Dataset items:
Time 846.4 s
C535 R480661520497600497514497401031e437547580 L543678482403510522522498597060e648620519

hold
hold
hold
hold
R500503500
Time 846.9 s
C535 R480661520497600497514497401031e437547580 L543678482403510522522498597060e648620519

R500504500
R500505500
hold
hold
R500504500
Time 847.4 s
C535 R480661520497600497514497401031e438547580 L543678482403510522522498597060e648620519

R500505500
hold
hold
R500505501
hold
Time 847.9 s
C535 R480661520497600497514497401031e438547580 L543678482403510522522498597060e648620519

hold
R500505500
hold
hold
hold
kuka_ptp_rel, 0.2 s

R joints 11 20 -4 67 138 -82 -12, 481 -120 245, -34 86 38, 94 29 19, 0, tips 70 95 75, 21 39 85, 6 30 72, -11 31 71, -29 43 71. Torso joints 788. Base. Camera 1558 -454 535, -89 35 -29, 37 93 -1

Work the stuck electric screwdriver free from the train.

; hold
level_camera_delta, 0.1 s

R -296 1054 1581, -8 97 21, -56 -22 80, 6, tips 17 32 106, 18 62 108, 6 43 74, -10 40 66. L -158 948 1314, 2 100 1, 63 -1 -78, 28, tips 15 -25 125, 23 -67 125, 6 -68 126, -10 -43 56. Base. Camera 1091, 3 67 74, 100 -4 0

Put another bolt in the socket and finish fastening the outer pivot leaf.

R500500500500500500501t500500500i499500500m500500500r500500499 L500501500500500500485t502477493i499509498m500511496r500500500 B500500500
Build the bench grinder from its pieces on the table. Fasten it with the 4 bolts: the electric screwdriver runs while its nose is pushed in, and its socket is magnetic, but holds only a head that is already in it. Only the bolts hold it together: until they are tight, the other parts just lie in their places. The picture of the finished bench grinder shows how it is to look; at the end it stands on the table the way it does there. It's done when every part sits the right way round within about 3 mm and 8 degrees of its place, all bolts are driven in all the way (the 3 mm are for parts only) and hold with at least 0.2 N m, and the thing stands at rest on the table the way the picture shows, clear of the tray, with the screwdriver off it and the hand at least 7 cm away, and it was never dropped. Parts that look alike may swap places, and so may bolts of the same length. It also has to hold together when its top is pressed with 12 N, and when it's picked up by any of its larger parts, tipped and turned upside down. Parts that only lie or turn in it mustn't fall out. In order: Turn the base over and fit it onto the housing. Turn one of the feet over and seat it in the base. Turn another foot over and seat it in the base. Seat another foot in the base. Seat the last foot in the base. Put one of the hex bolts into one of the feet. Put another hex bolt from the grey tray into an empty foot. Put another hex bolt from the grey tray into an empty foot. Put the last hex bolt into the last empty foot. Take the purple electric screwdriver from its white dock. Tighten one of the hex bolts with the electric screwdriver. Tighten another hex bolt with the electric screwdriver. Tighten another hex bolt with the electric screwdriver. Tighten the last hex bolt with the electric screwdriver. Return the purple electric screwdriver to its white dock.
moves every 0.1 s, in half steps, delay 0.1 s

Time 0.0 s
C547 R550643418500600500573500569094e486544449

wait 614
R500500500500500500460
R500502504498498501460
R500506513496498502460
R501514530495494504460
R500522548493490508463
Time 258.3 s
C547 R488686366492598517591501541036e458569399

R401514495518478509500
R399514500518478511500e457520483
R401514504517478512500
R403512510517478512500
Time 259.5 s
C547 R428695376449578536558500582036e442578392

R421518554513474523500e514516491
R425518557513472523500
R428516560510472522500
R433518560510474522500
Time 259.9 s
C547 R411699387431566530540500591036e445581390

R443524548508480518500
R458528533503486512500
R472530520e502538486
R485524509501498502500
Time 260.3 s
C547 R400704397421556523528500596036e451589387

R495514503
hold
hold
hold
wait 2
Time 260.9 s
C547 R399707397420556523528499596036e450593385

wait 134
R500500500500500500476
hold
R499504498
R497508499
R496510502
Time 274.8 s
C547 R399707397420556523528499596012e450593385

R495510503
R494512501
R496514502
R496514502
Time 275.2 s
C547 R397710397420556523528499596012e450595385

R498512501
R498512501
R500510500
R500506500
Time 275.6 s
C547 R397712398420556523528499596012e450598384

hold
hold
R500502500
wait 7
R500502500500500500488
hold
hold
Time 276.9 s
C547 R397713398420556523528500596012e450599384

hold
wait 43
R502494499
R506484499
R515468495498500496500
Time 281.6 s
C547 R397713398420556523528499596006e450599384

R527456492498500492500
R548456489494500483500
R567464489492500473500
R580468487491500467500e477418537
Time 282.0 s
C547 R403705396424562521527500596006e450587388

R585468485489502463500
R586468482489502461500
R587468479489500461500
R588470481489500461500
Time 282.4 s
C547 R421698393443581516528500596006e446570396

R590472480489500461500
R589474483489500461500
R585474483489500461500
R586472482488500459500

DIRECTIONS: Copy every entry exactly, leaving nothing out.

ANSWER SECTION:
Time 846.4 s
C535 R480661520497600497514497401031e437547580 L543678482403510522522498597060e648620519

hold
hold
hold
hold
R500503500
Time 846.9 s
C535 R480661520497600497514497401031e437547580 L543678482403510522522498597060e648620519

R500504500
R500505500
hold
hold
R500504500
Time 847.4 s
C535 R480661520497600497514497401031e438547580 L543678482403510522522498597060e648620519

R500505500
hold
hold
R500505501
hold
Time 847.9 s
C535 R480661520497600497514497401031e438547580 L543678482403510522522498597060e648620519

hold
R500505500
hold
hold
hold
kuka_ptp_rel, 0.2 s

R joints 11 20 -4 67 138 -82 -12, 481 -120 245, -34 86 38, 94 29 19, 0, tips 70 95 75, 21 39 85, 6 30 72, -11 31 71, -29 43 71. Torso joints 788. Base. Camera 1558 -454 535, -89 35 -29, 37 93 -1

Work the stuck electric screwdriver free from the train.

; hold
level_camera_delta, 0.1 s

R -296 1054 1581, -8 97 21, -56 -22 80, 6, tips 17 32 106, 18 62 108, 6 43 74, -10 40 66. L -158 948 1314, 2 100 1, 63 -1 -78, 28, tips 15 -25 125, 23 -67 125, 6 -68 126, -10 -43 56. Base. Camera 1091, 3 67 74, 100 -4 0

Put another bolt in the socket and finish fastening the outer pivot leaf.

R500500500500500500501t500500500i499500500m500500500r500500499 L500501500500500500485t502477493i499509498m500511496r500500500 B500500500
Build the bench grinder from its pieces on the table. Fasten it with the 4 bolts: the electric screwdriver runs while its nose is pushed in, and its socket is magnetic, but holds only a head that is already in it. Only the bolts hold it together: until they are tight, the other parts just lie in their places. The picture of the finished bench grinder shows how it is to look; at the end it stands on the table the way it does there. It's done when every part sits the right way round within about 3 mm and 8 degrees of its place, all bolts are driven in all the way (the 3 mm are for parts only) and hold with at least 0.2 N m, and the thing stands at rest on the table the way the picture shows, clear of the tray, with the screwdriver off it and the hand at least 7 cm away, and it was never dropped. Parts that look alike may swap places, and so may bolts of the same length. It also has to hold together when its top is pressed with 12 N, and when it's picked up by any of its larger parts, tipped and turned upside down. Parts that only lie or turn in it mustn't fall out. In order: Turn the base over and fit it onto the housing. Turn one of the feet over and seat it in the base. Turn another foot over and seat it in the base. Seat another foot in the base. Seat the last foot in the base. Put one of the hex bolts into one of the feet. Put another hex bolt from the grey tray into an empty foot. Put another hex bolt from the grey tray into an empty foot. Put the last hex bolt into the last empty foot. Take the purple electric screwdriver from its white dock. Tighten one of the hex bolts with the electric screwdriver. Tighten another hex bolt with the electric screwdriver. Tighten another hex bolt with the electric screwdriver. Tighten the last hex bolt with the electric screwdriver. Return the purple electric screwdriver to its white dock.
moves every 0.1 s, in half steps, delay 0.1 s

Time 0.0 s
C547 R550643418500600500573500569094e486544449

wait 614
R500500500500500500460
R500502504498498501460
R500506513496498502460
R501514530495494504460
R500522548493490508463
Time 258.3 s
C547 R488686366492598517591501541036e458569399

R401514495518478509500
R399514500518478511500e457520483
R401514504517478512500
R403512510517478512500
Time 259.5 s
C547 R428695376449578536558500582036e442578392

R421518554513474523500e514516491
R425518557513472523500
R428516560510472522500
R433518560510474522500
Time 259.9 s
C547 R411699387431566530540500591036e445581390

R443524548508480518500
R458528533503486512500
R472530520e502538486
R485524509501498502500
Time 260.3 s
C547 R400704397421556523528500596036e451589387

R495514503
hold
hold
hold
wait 2
Time 260.9 s
C547 R399707397420556523528499596036e450593385

wait 134
R500500500500500500476
hold
R499504498
R497508499
R496510502
Time 274.8 s
C547 R399707397420556523528499596012e450593385

R495510503
R494512501
R496514502
R496514502
Time 275.2 s
C547 R397710397420556523528499596012e450595385

R498512501
R498512501
R500510500
R500506500
Time 275.6 s
C547 R397712398420556523528499596012e450598384

hold
hold
R500502500
wait 7
R500502500500500500488
hold
hold
Time 276.9 s
C547 R397713398420556523528500596012e450599384

hold
wait 43
R502494499
R506484499
R515468495498500496500
Time 281.6 s
C547 R397713398420556523528499596006e450599384

R527456492498500492500
R548456489494500483500
R567464489492500473500
R580468487491500467500e477418537
Time 282.0 s
C547 R403705396424562521527500596006e450587388

R585468485489502463500
R586468482489502461500
R587468479489500461500
R588470481489500461500
Time 282.4 s
C547 R421698393443581516528500596006e446570396

R590472480489500461500
R589474483489500461500
R585474483489500461500
R586472482488500459500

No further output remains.